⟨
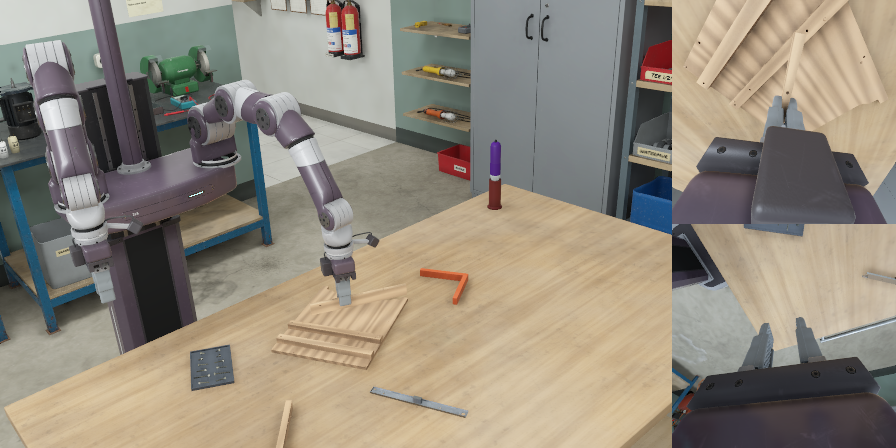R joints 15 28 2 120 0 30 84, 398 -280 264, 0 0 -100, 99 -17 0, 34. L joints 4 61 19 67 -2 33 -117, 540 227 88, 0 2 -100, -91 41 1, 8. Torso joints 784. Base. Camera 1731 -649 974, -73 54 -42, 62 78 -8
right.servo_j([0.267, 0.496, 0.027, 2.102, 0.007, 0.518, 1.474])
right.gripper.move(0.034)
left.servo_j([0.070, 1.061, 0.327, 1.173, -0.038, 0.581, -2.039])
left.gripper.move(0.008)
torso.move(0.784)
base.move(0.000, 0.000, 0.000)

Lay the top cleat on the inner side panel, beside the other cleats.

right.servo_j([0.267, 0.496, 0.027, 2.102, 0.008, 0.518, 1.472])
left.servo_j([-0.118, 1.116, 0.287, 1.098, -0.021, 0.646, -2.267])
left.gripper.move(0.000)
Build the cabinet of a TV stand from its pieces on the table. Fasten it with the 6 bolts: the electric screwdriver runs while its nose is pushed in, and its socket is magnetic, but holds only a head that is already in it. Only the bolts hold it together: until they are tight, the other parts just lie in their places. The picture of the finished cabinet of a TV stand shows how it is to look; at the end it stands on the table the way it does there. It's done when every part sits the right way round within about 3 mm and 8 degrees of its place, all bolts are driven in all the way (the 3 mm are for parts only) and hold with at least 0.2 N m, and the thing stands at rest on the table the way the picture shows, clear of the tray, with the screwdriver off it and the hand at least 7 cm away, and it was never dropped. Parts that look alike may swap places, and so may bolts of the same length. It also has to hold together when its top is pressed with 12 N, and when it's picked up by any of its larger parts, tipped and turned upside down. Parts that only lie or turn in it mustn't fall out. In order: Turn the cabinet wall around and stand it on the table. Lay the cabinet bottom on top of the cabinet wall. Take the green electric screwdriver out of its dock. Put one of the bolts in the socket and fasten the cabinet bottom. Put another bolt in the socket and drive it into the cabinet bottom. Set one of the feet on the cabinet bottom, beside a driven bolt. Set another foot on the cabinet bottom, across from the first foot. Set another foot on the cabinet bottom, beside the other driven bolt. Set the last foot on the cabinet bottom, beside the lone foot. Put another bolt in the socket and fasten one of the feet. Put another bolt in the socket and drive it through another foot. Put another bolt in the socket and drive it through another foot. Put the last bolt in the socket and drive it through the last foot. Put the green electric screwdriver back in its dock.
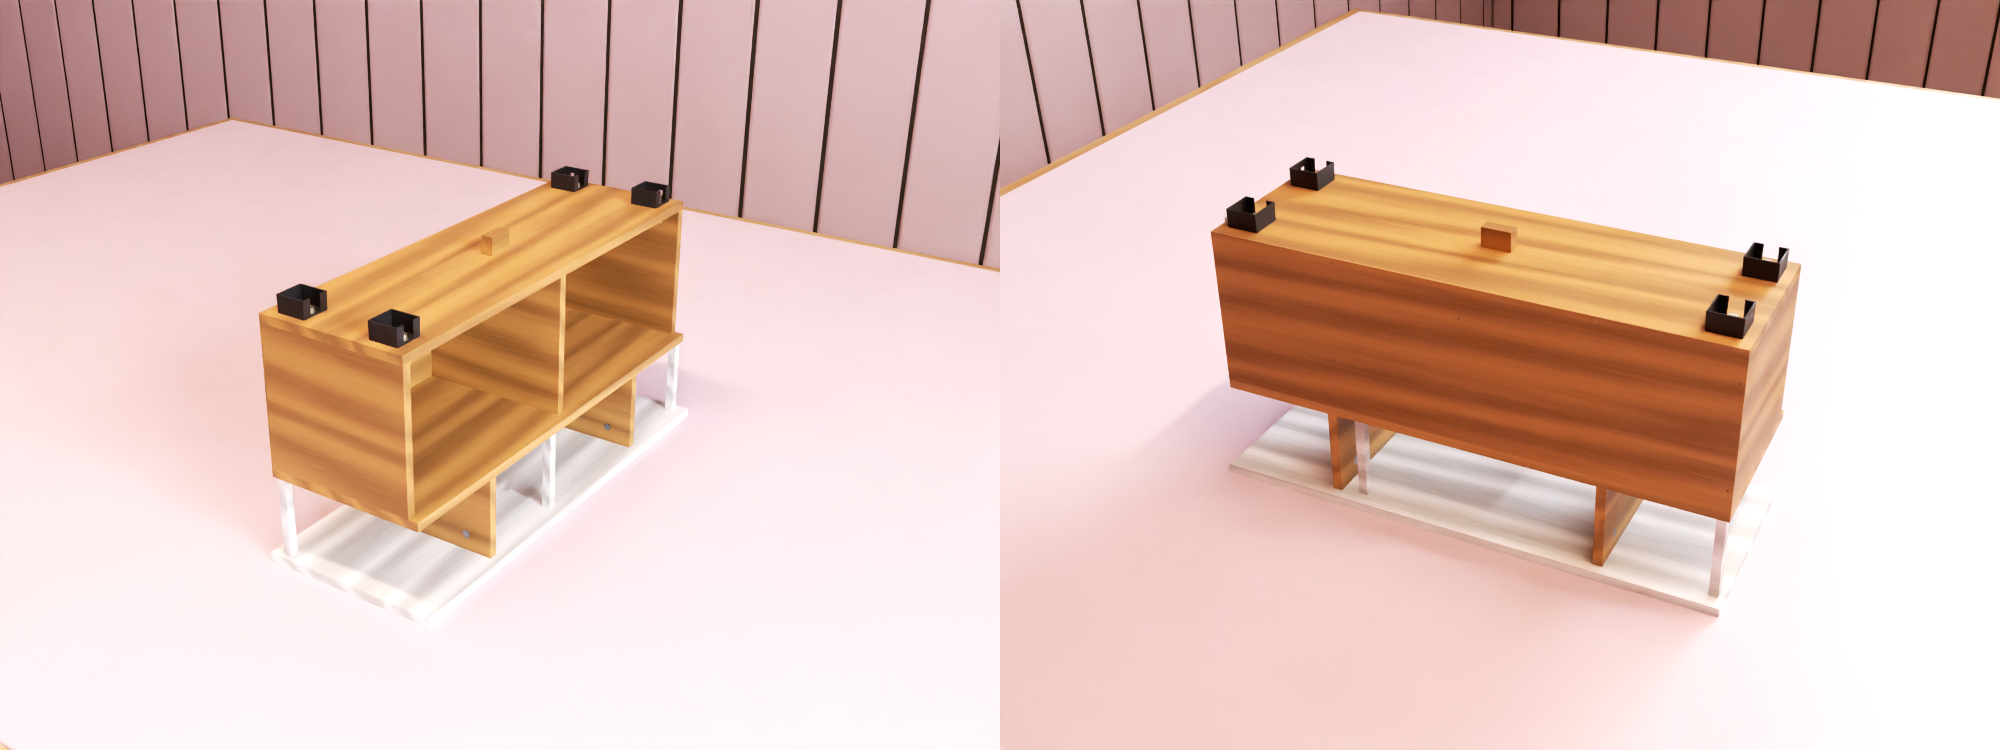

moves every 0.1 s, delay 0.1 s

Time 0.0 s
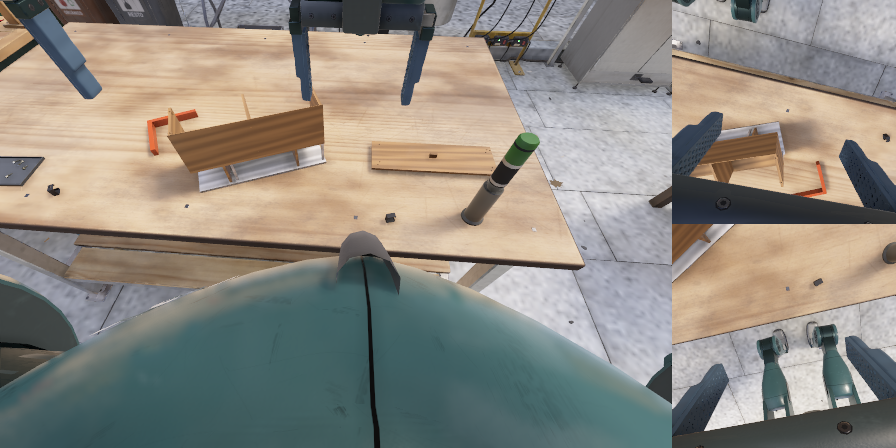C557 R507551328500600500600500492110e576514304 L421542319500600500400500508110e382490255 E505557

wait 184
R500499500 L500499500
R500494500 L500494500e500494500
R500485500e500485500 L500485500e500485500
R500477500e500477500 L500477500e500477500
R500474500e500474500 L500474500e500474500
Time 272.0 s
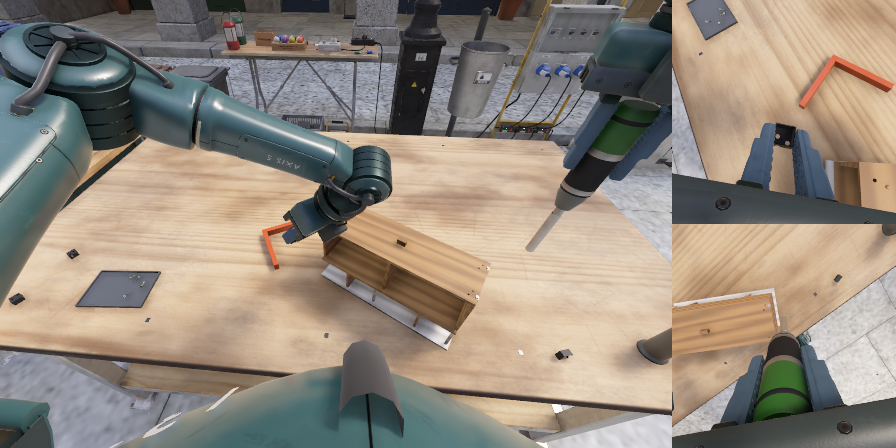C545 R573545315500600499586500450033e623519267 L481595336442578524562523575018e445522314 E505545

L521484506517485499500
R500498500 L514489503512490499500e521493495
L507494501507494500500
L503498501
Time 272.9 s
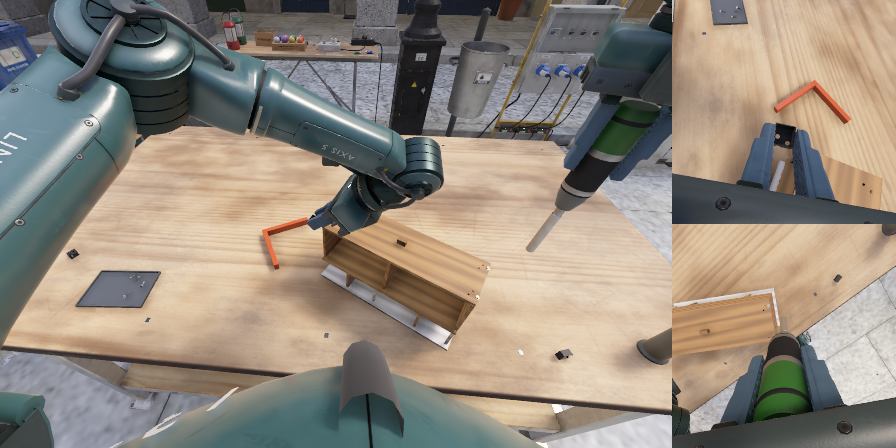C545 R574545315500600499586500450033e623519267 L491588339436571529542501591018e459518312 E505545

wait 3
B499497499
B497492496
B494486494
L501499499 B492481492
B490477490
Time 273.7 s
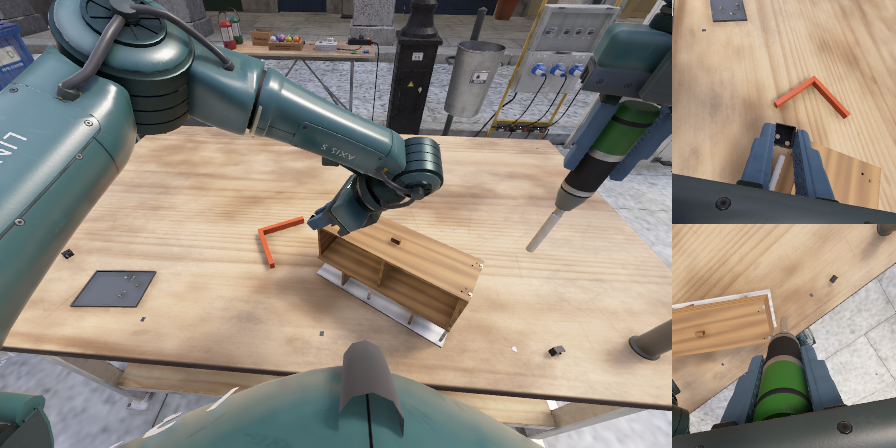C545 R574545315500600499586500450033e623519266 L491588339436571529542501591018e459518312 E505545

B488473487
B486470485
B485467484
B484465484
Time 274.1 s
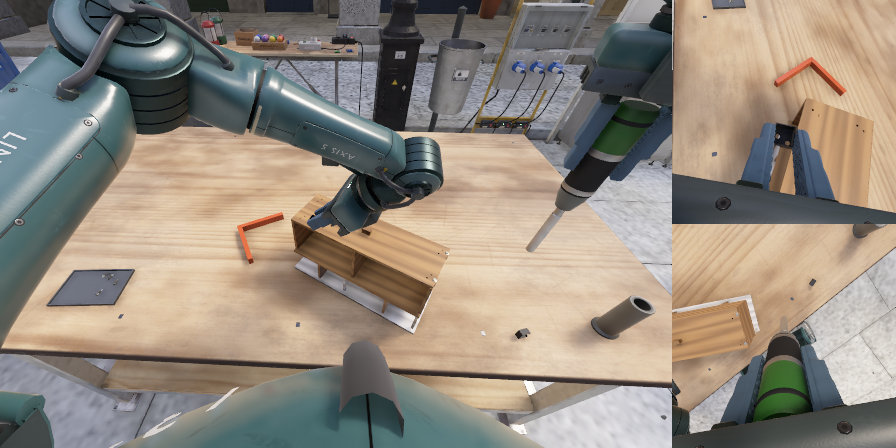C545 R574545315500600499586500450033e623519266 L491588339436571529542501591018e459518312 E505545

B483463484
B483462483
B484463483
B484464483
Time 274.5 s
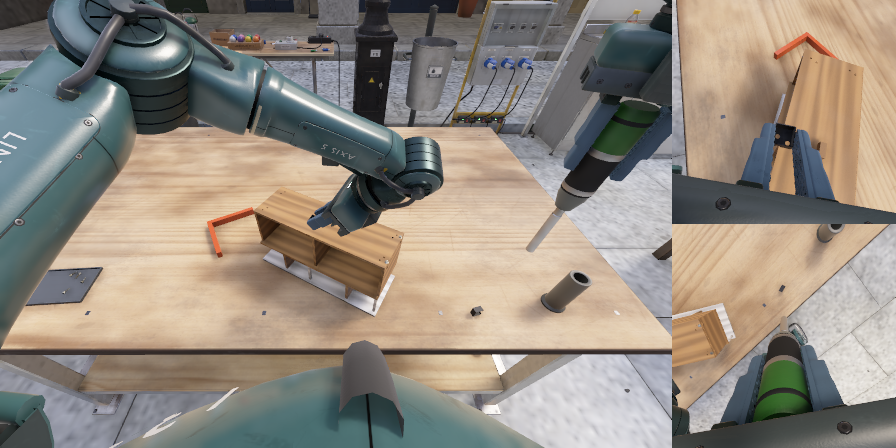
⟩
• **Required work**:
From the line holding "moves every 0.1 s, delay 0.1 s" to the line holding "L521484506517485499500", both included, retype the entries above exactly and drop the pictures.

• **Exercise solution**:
moves every 0.1 s, delay 0.1 s

Time 0.0 s
C557 R507551328500600500600500492110e576514304 L421542319500600500400500508110e382490255 E505557

wait 184
R500499500 L500499500
R500494500 L500494500e500494500
R500485500e500485500 L500485500e500485500
R500477500e500477500 L500477500e500477500
R500474500e500474500 L500474500e500474500
Time 272.0 s
C545 R573545315500600499586500450033e623519267 L481595336442578524562523575018e445522314 E505545

L521484506517485499500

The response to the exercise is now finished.